The situation on the Mac App Store is much, much worse. Nobody other than Apple knows how many Mac App Store customers were affected by the recent MAS certificate fiasco that had the distinction of making it all the way into the pages of Fortune magazine.

The truth is that Mac OS X development has become so very fragile.

The reasons for this are manifold and diverse but boil down to: too much changetoo little communicationtoo much complexity and finally too little change management and quality control at Apple.

The recent Mac App Store (MAS) fiasco that left many (1% of Mac App Store users? 100%? Nobody knows) users unable to use their apps purchased from the Mac App Store was down to Apple’s root certificate expiring. This was a planned event: certificates are used for digitally signing applications and they are only valid for a particular period of time, after which they need to be replaced with new certificates.

When the Mac App Store certificate expired, it was replaced with a new certificate but there were two problems. First, the now expired certificate was still cached by some of Apple’s servers: when Mac OS X opens an application it checks its signature, which in the end is guaranteed by Apple’s root certificate. Since this was no longer valid, Mac OS X refused to launch them and reported them as “broken”, leaving users and developers equally baffled. After far too long, Apple investigated the problem and emptied their caches which made the problem go away.

The second problem which was not solved by updating the caches, was due to Apple also replacing the certificate with a new, higher security version; of course without telling anybody. The new certificate could not be verified with the old version of OpenSSL that was used in the receipt checking code of many shipping apps.

When Apple created the Mac App Store, it provided a “receipt” that each application should check to see whether it has been properly bought on the Mac App Store. This is just a signed file that contains details about what was bought and when. Instead of doing the obvious thing, which would have been to provide developers with an API for checking the validity of the receipt against Apple’s own rules, they just publishing snippets of sample code so that each developer could “roll their own” verification code. Supposedly this was for added security (by not providing a single point of failure), but it seems more likely that they couldn’t be bothered to ship an API just for the Mac App Store.

This decision came back to haunt them, because most developers are not crypto experts and so had to rely on developer contributed code to check their app’s receipts. Once this worked properly, most developers wouldn’t dream of touching the code again.. which is how it came to pass that many, quite possibly a majority, of Mac App Store apps shipped with the same old receipt checking code in 2015 that they originally shipped with in 2010(?). This was fixed by Apple revoking the new style certificate and downgrading it to the old standard.

For once, I had been ahead of the curve and had recently updated all the receipt code in my applications (no small feat) and I have yet to hear from any customers who had problems.

Just before the Mac App Store fiasco, however, many non-MAS had also shipped with broken auto-update functionality.

Apple does not offer any auto-update facility for applications that are not on the Mac App Store, which lead to Andy Matuschak’s “Sparkle” framework becoming the de-facto standard for adding an auto-update features to Mac applications.

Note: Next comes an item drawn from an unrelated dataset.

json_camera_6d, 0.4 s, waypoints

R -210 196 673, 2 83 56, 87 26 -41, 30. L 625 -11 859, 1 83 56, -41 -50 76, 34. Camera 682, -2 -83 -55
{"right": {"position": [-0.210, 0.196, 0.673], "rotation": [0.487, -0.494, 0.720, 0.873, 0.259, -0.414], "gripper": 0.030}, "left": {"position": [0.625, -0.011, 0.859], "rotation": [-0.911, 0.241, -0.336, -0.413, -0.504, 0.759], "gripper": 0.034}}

Driven by abuse of some HTTP communications in iOS apps, Apple decided that in iOS 9 it would by default opt all developers into using only (more secure) HTTPS connections within their applications. What is good for iOS 9 can’t be bad for Mac OS X 10.11 El Capitan, so Mac applications also got opted into this scheme.

Unfortunately, that broke Sparkle for applications which do not point to HTTPS “app casts” such as mine. I have long resisted installing my own HTTPS certificates because I was worried about messing up the expiry periods, etc.. apparently just the way that Apple did with the Mac App Store certificates.

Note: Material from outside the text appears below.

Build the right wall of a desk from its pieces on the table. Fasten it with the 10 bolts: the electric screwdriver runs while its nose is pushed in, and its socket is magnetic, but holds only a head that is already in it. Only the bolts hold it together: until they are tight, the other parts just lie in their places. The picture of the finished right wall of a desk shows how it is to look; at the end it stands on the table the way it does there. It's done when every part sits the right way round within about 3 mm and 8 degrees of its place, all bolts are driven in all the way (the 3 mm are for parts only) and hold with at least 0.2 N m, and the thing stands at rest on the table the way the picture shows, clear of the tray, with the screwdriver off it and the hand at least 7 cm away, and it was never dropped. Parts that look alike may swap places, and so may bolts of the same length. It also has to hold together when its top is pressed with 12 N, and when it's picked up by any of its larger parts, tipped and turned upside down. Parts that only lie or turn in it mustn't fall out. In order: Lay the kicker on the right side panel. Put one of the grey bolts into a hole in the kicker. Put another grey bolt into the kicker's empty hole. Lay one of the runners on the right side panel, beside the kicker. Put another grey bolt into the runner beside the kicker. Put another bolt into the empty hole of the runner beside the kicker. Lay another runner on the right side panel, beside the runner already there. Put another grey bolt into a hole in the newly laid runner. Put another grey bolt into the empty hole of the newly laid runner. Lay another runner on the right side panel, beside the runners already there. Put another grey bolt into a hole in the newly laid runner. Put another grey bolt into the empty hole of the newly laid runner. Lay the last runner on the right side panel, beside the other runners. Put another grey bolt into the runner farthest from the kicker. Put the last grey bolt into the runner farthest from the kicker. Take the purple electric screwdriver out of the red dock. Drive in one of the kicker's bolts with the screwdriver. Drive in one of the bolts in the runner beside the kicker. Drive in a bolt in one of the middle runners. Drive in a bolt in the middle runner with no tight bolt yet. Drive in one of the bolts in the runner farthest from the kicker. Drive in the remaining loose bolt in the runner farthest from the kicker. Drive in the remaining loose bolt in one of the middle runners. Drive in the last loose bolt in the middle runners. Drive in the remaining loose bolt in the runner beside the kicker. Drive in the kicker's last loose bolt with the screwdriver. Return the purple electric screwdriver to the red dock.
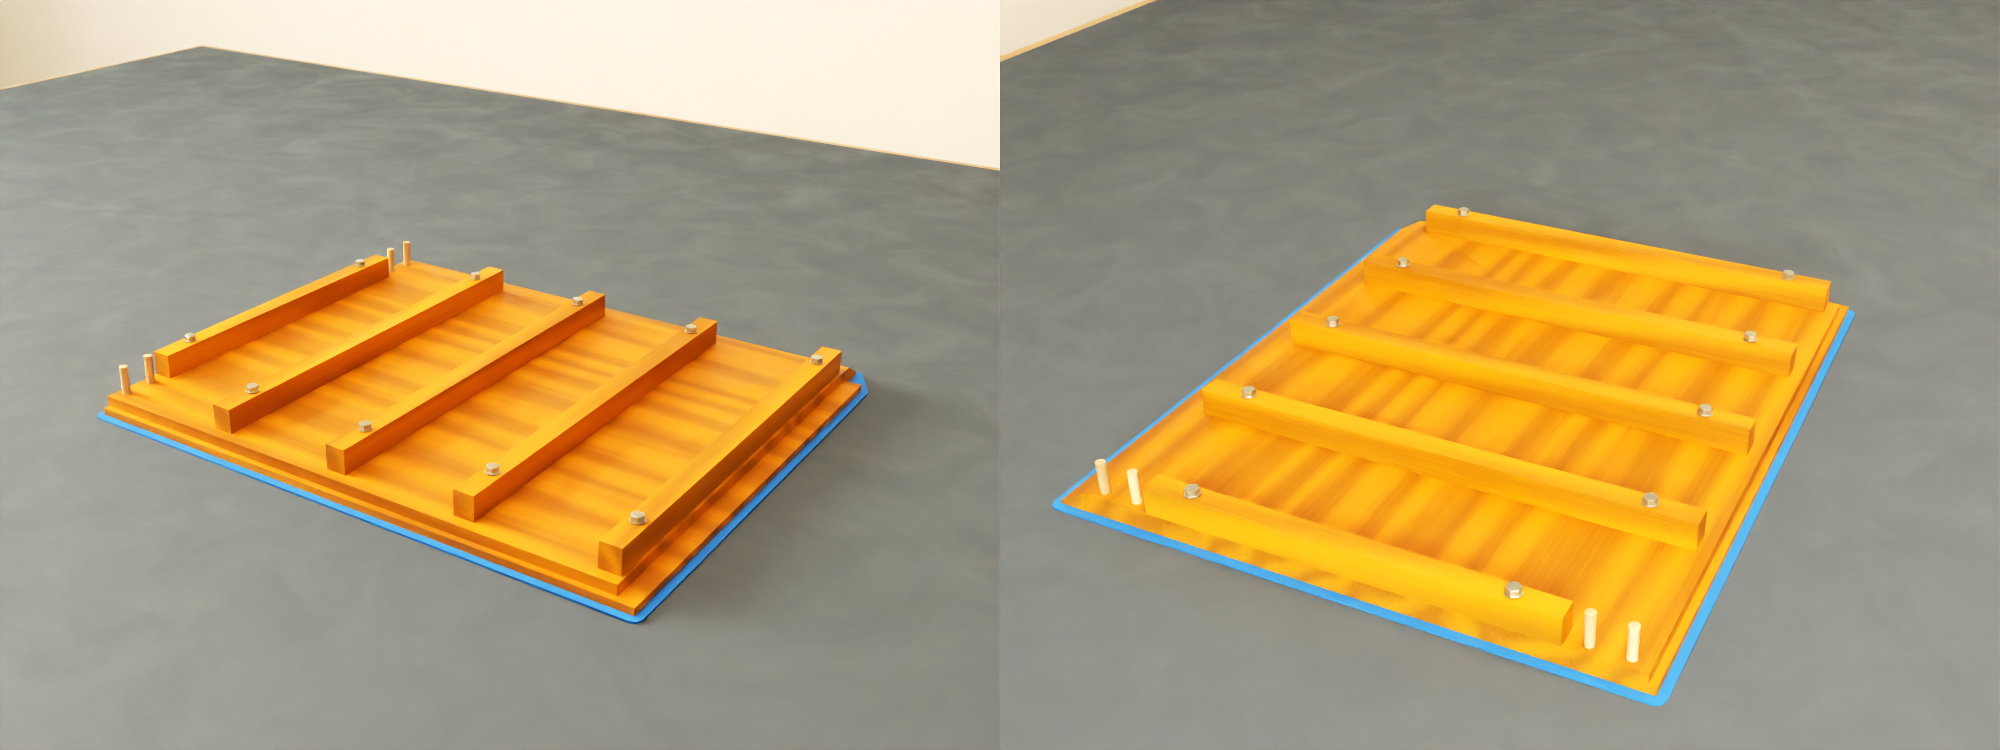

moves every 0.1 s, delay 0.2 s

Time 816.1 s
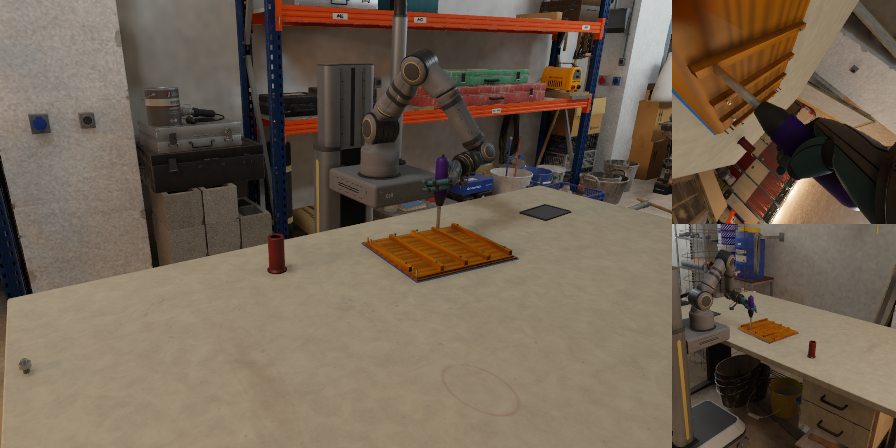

Most developers will have been unaware of the change since Apple never announced it, but I had happened to see the WWDC conference videos that mentioned this in passing. Unfortunately, nothing “clicked” in my head when I heard this. My applications do not communicate with a server anywhere and I thus thought that this was not something I had to worry about. I had forgotten that Sparkle might use this internally.

Fortunately, I caught this at 6AM when I released A Better Finder Rename 10 final. I was just doing a normally completely redundant check through all the features of the program when I noticed that the new version failed when trying to check for updates. By 8AM, I had identified and fixed the problem so that very few people indeed could have been caught out by it. That was luck though.

The nefarious element here was that applications were opted in automatically and silently. Before 10.11 El Capitan was installed on your Mac, my applications updated just fine. Afterwards, they no longer did. Just because they were on El Capitan. Gee thanks!

Of course, this would not have happened if I hadn’t built A Better Finder Rename 10 with the Mac OS X 10.11 SDK (Software Development Kit) at the last moment.

It is somewhat crazy for a developer to change the SDK that s/he builds a brand-new version of their software against in the middle of the beta phase. Changing the SDK always introduces errors because the entire environment in which the code executes is changed. This may bring out bugs that were already present; things that should never have worked, but worked just because the API happened not to trigger the bug. It also introduces bugs that are just part of the new SDK and that you now have to work around. Changing SDKs makes existing programs fragile.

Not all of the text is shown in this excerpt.